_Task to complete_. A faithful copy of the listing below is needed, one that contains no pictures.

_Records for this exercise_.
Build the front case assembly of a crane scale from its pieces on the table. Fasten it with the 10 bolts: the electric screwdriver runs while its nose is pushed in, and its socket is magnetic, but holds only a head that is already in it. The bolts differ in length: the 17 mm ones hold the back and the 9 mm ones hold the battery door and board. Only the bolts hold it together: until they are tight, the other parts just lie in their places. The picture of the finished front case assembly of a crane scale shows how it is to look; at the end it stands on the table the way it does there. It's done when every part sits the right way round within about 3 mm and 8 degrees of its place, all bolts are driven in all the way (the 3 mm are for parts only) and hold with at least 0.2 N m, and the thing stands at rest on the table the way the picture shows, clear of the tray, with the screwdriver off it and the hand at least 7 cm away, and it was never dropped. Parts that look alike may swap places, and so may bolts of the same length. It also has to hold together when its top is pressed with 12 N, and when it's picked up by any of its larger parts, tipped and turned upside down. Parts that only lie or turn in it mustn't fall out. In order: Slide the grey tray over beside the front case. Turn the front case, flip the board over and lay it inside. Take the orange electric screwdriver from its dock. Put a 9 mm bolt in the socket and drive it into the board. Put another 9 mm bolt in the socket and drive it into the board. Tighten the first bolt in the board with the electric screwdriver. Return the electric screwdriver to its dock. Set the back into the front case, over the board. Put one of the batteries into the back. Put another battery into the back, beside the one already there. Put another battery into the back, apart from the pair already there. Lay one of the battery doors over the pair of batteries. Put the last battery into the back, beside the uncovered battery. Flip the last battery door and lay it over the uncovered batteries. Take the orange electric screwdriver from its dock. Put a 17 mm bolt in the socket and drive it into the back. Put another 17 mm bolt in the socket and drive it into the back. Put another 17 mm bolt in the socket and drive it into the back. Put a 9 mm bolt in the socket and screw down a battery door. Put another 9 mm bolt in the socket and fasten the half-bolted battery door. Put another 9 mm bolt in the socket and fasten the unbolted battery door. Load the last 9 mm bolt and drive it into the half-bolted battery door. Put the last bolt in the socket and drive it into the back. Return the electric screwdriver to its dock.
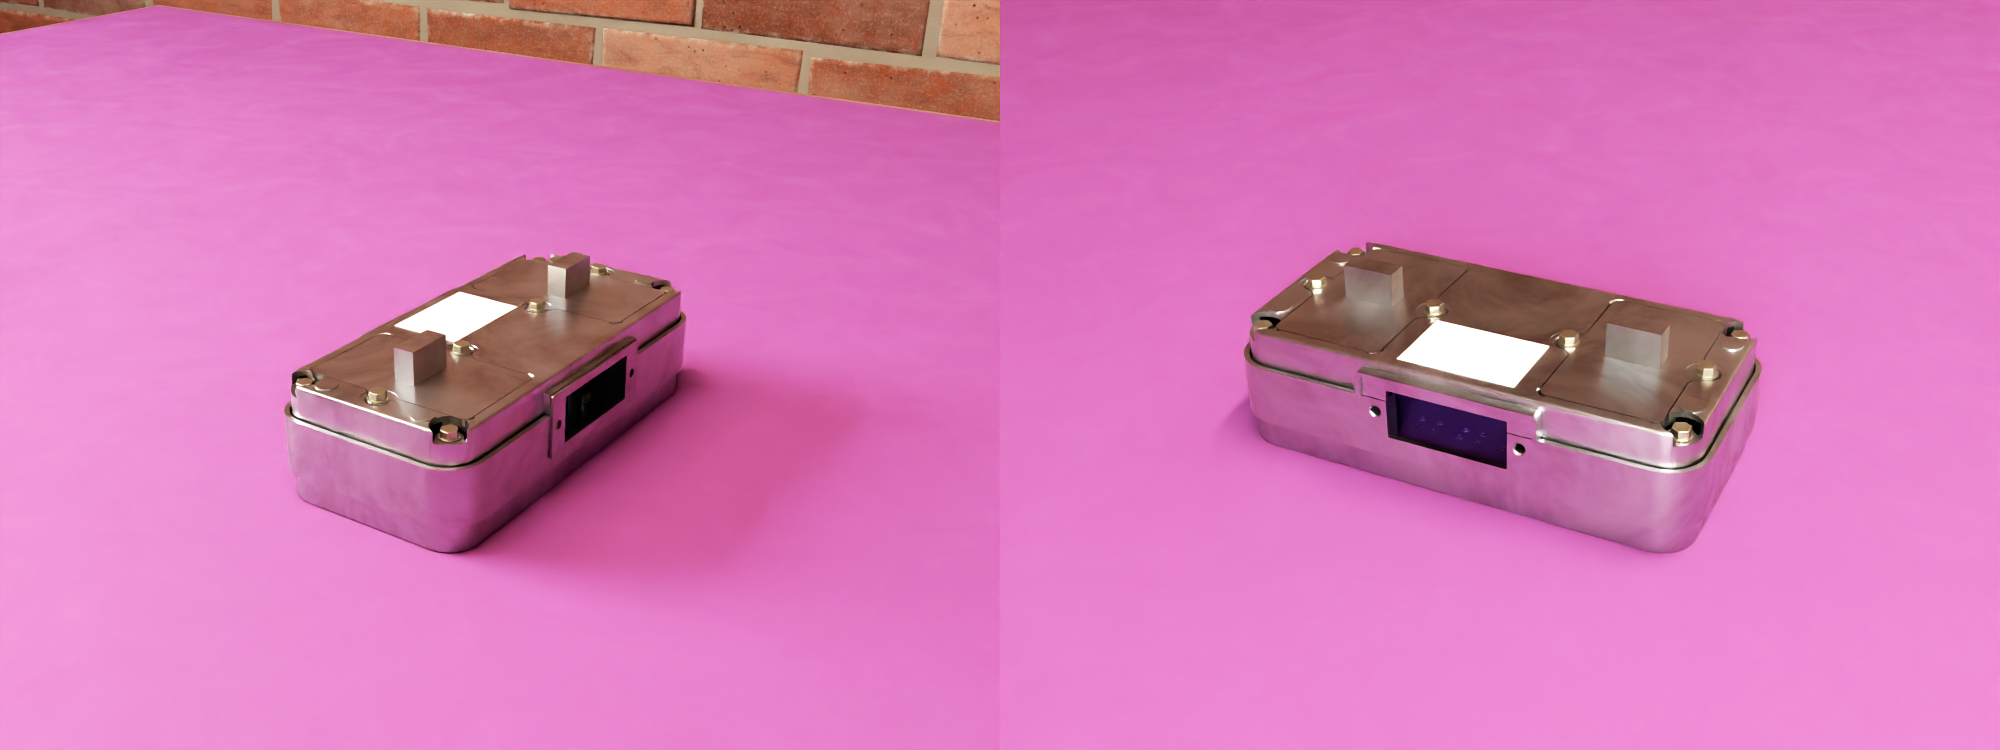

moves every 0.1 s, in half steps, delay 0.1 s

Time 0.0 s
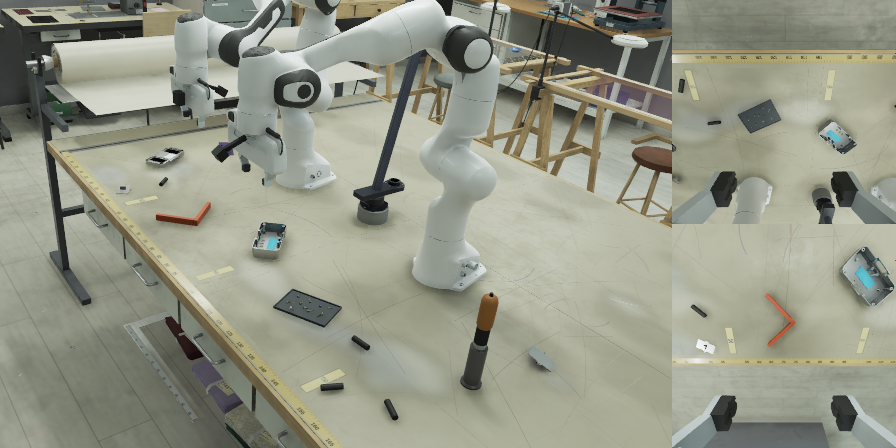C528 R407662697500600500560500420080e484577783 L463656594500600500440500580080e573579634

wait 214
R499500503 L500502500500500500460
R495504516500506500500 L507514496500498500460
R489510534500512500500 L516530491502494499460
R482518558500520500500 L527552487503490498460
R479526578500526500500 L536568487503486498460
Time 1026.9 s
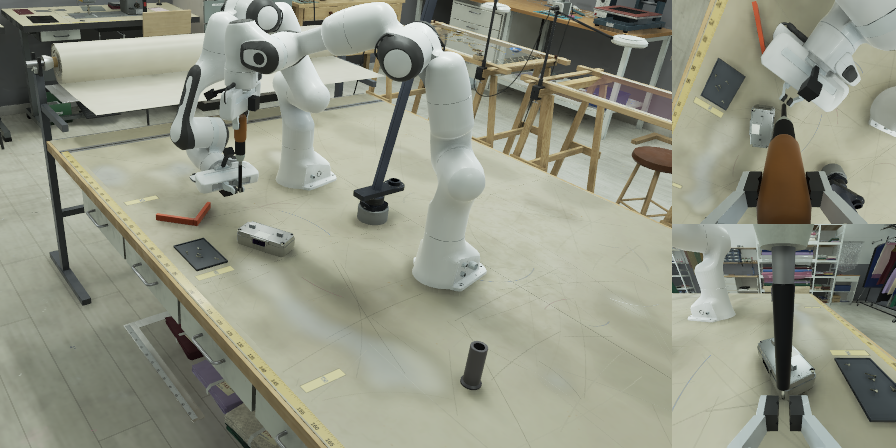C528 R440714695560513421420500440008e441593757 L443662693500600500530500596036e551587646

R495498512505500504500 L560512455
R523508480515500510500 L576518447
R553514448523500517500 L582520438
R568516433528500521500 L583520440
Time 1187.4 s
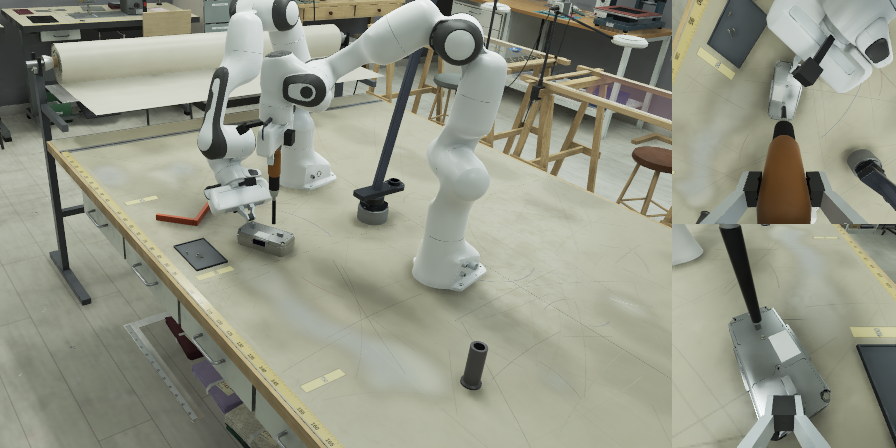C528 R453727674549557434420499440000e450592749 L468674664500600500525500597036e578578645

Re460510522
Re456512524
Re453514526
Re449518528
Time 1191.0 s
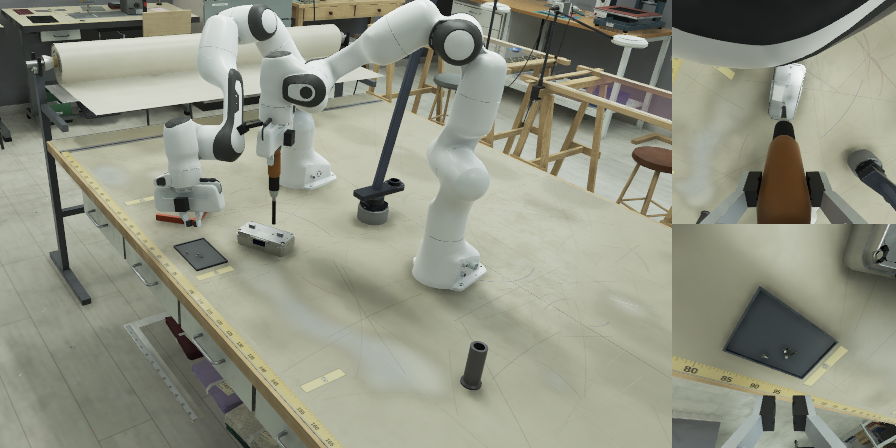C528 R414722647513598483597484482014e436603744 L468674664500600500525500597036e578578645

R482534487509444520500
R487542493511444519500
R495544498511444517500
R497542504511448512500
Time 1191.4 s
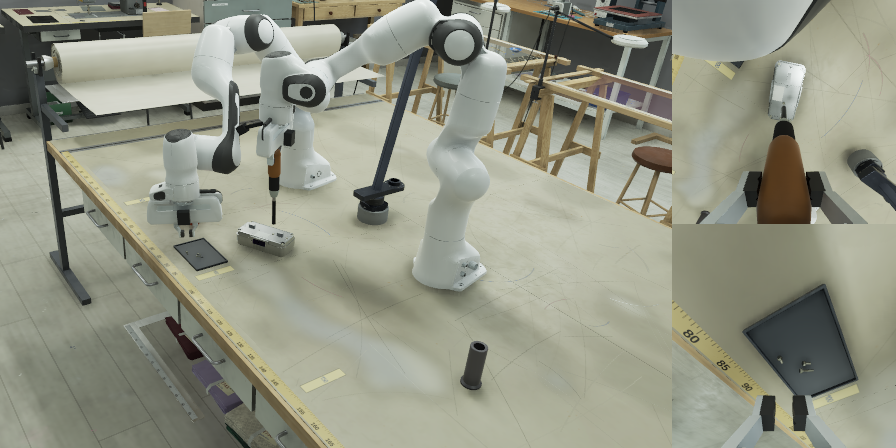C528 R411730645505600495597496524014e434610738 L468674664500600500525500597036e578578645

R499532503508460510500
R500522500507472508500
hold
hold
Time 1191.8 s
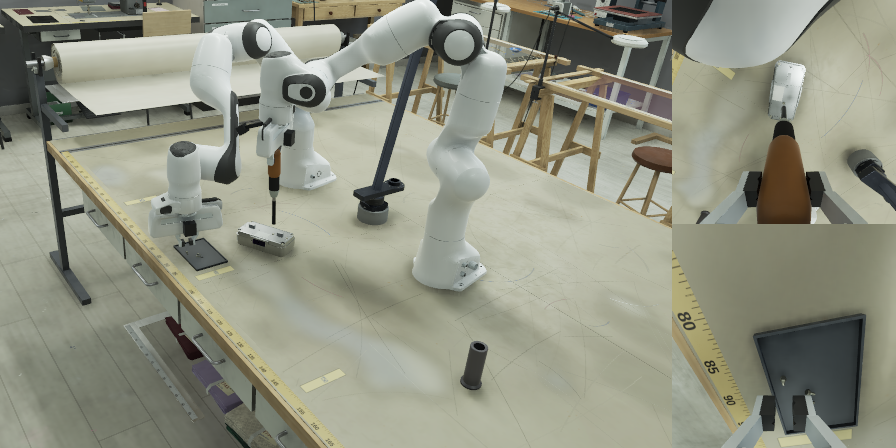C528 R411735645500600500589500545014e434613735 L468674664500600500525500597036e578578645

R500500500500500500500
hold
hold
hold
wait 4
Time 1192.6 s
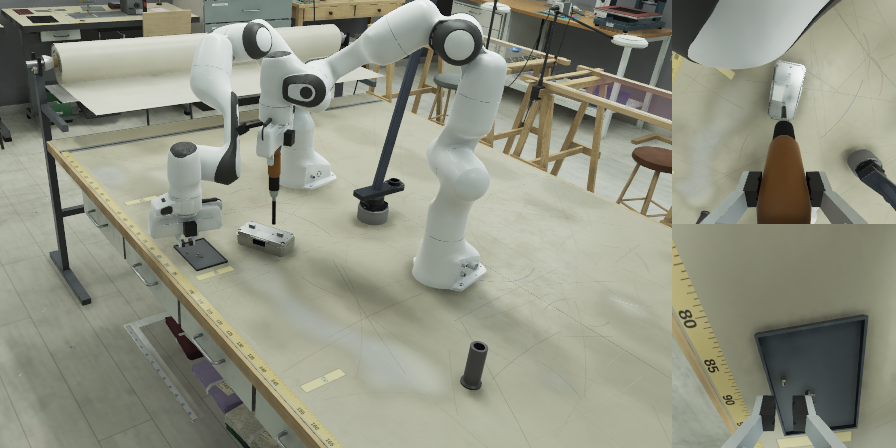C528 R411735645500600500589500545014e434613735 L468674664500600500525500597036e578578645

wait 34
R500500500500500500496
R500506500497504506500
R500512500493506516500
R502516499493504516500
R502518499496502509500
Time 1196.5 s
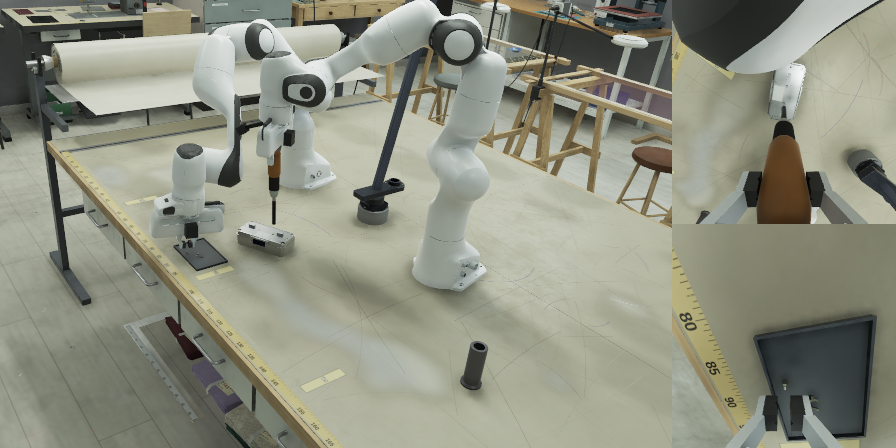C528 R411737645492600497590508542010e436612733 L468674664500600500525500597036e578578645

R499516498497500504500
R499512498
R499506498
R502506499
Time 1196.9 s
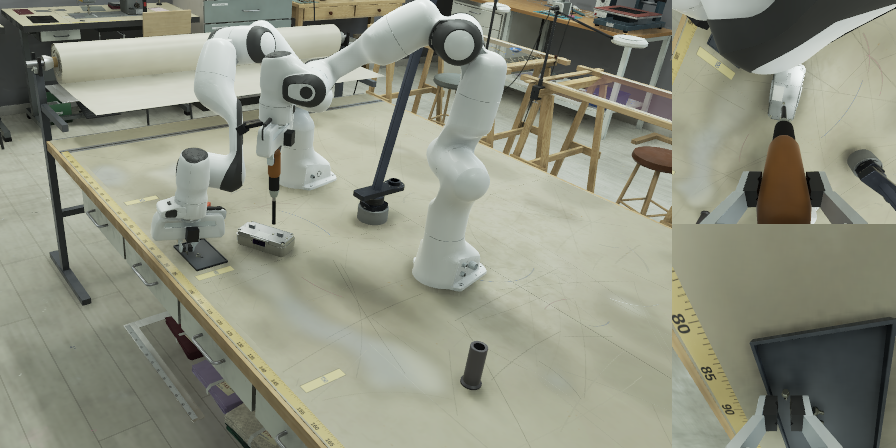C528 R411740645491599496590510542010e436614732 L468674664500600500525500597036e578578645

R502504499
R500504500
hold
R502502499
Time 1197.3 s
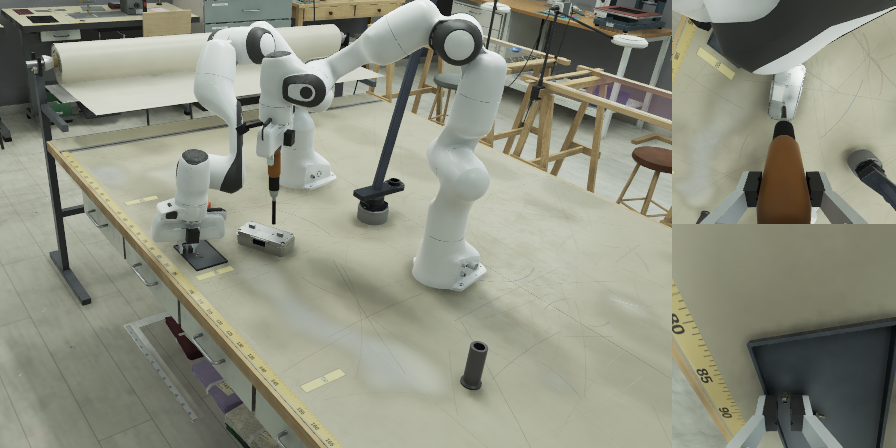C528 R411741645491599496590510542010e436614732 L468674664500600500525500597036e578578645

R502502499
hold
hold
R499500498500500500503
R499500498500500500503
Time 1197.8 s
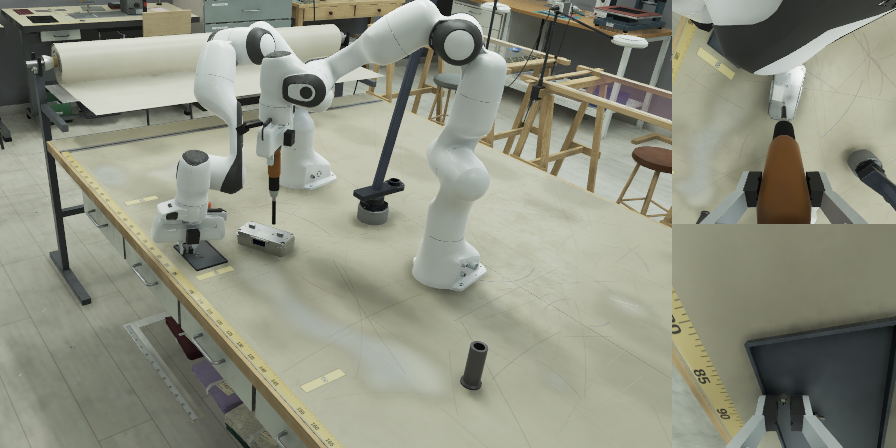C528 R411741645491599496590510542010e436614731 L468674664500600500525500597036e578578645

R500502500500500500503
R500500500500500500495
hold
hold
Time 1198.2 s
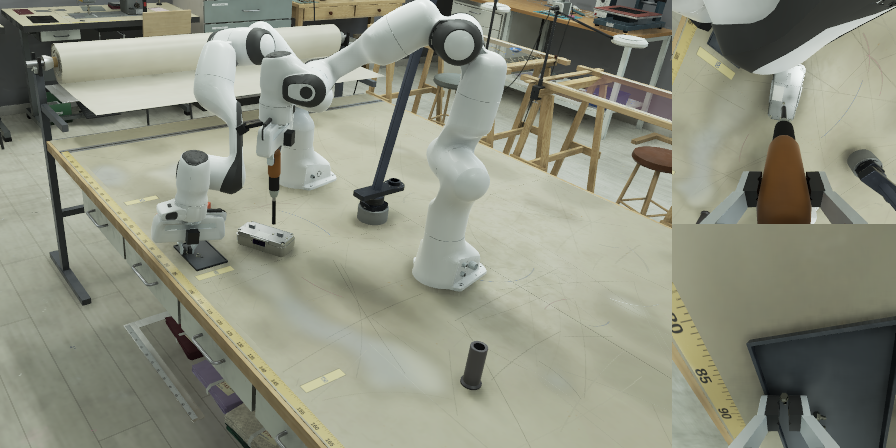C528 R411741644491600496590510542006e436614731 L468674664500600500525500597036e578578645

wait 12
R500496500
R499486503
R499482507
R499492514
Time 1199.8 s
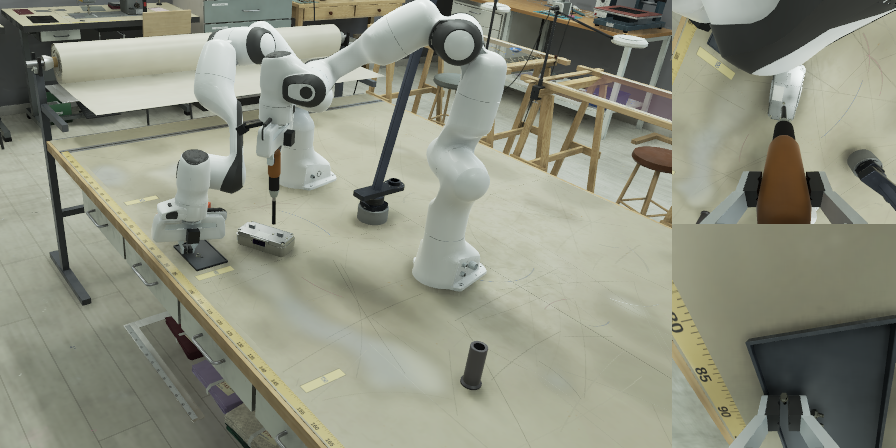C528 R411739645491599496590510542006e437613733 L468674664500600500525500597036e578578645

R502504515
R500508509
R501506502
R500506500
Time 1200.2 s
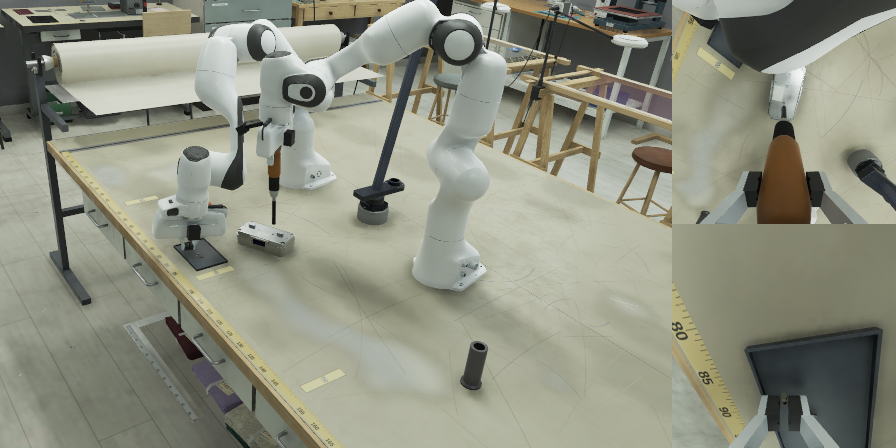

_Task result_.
Build the front case assembly of a crane scale from its pieces on the table. Fasten it with the 10 bolts: the electric screwdriver runs while its nose is pushed in, and its socket is magnetic, but holds only a head that is already in it. The bolts differ in length: the 17 mm ones hold the back and the 9 mm ones hold the battery door and board. Only the bolts hold it together: until they are tight, the other parts just lie in their places. The picture of the finished front case assembly of a crane scale shows how it is to look; at the end it stands on the table the way it does there. It's done when every part sits the right way round within about 3 mm and 8 degrees of its place, all bolts are driven in all the way (the 3 mm are for parts only) and hold with at least 0.2 N m, and the thing stands at rest on the table the way the picture shows, clear of the tray, with the screwdriver off it and the hand at least 7 cm away, and it was never dropped. Parts that look alike may swap places, and so may bolts of the same length. It also has to hold together when its top is pressed with 12 N, and when it's picked up by any of its larger parts, tipped and turned upside down. Parts that only lie or turn in it mustn't fall out. In order: Slide the grey tray over beside the front case. Turn the front case, flip the board over and lay it inside. Take the orange electric screwdriver from its dock. Put a 9 mm bolt in the socket and drive it into the board. Put another 9 mm bolt in the socket and drive it into the board. Tighten the first bolt in the board with the electric screwdriver. Return the electric screwdriver to its dock. Set the back into the front case, over the board. Put one of the batteries into the back. Put another battery into the back, beside the one already there. Put another battery into the back, apart from the pair already there. Lay one of the battery doors over the pair of batteries. Put the last battery into the back, beside the uncovered battery. Flip the last battery door and lay it over the uncovered batteries. Take the orange electric screwdriver from its dock. Put a 17 mm bolt in the socket and drive it into the back. Put another 17 mm bolt in the socket and drive it into the back. Put another 17 mm bolt in the socket and drive it into the back. Put a 9 mm bolt in the socket and screw down a battery door. Put another 9 mm bolt in the socket and fasten the half-bolted battery door. Put another 9 mm bolt in the socket and fasten the unbolted battery door. Load the last 9 mm bolt and drive it into the half-bolted battery door. Put the last bolt in the socket and drive it into the back. Return the electric screwdriver to its dock.

moves every 0.1 s, in half steps, delay 0.1 s

Time 0.0 s
C528 R407662697500600500560500420080e484577783 L463656594500600500440500580080e573579634

wait 214
R499500503 L500502500500500500460
R495504516500506500500 L507514496500498500460
R489510534500512500500 L516530491502494499460
R482518558500520500500 L527552487503490498460
R479526578500526500500 L536568487503486498460
Time 1026.9 s
C528 R440714695560513421420500440008e441593757 L443662693500600500530500596036e551587646

R495498512505500504500 L560512455
R523508480515500510500 L576518447
R553514448523500517500 L582520438
R568516433528500521500 L583520440
Time 1187.4 s
C528 R453727674549557434420499440000e450592749 L468674664500600500525500597036e578578645

Re460510522
Re456512524
Re453514526
Re449518528
Time 1191.0 s
C528 R414722647513598483597484482014e436603744 L468674664500600500525500597036e578578645

R482534487509444520500
R487542493511444519500
R495544498511444517500
R497542504511448512500
Time 1191.4 s
C528 R411730645505600495597496524014e434610738 L468674664500600500525500597036e578578645

R499532503508460510500
R500522500507472508500
hold
hold
Time 1191.8 s
C528 R411735645500600500589500545014e434613735 L468674664500600500525500597036e578578645

R500500500500500500500
hold
hold
hold
wait 4
Time 1192.6 s
C528 R411735645500600500589500545014e434613735 L468674664500600500525500597036e578578645

wait 34
R500500500500500500496
R500506500497504506500
R500512500493506516500
R502516499493504516500
R502518499496502509500
Time 1196.5 s
C528 R411737645492600497590508542010e436612733 L468674664500600500525500597036e578578645

R499516498497500504500
R499512498
R499506498
R502506499
Time 1196.9 s
C528 R411740645491599496590510542010e436614732 L468674664500600500525500597036e578578645

R502504499
R500504500
hold
R502502499
Time 1197.3 s
C528 R411741645491599496590510542010e436614732 L468674664500600500525500597036e578578645

R502502499
hold
hold
R499500498500500500503
R499500498500500500503
Time 1197.8 s
C528 R411741645491599496590510542010e436614731 L468674664500600500525500597036e578578645

R500502500500500500503
R500500500500500500495
hold
hold
Time 1198.2 s
C528 R411741644491600496590510542006e436614731 L468674664500600500525500597036e578578645

wait 12
R500496500
R499486503
R499482507
R499492514
Time 1199.8 s
C528 R411739645491599496590510542006e437613733 L468674664500600500525500597036e578578645

R502504515
R500508509
R501506502
R500506500
Time 1200.2 s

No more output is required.